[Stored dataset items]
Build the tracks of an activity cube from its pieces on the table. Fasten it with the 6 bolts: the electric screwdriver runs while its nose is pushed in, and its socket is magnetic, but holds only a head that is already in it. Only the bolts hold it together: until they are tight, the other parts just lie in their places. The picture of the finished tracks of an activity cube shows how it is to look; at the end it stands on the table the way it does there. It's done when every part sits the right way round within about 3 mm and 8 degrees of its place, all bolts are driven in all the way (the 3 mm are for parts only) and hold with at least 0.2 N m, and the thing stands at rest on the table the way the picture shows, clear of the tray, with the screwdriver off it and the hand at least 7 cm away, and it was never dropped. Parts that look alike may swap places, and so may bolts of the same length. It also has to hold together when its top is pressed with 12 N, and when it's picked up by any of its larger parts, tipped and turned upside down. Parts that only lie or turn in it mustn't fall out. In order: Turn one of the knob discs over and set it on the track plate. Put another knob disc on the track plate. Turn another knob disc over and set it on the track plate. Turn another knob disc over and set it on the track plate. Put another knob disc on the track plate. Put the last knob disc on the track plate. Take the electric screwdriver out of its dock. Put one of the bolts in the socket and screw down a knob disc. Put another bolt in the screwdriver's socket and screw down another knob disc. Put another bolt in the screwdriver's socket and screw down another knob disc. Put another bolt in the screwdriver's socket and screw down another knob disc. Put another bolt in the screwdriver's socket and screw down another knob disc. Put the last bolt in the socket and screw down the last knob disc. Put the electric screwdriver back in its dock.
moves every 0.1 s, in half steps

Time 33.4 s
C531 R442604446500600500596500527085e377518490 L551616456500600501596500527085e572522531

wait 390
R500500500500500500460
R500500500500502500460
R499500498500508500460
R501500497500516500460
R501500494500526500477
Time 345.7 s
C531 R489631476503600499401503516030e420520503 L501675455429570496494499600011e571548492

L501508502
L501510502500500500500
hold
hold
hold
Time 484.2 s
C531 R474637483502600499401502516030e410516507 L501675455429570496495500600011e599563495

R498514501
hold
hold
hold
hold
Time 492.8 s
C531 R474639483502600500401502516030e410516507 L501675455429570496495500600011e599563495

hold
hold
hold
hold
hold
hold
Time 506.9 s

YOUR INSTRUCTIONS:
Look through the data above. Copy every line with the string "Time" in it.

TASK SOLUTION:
Time 33.4 s
Time 345.7 s
Time 484.2 s
Time 492.8 s
Time 506.9 s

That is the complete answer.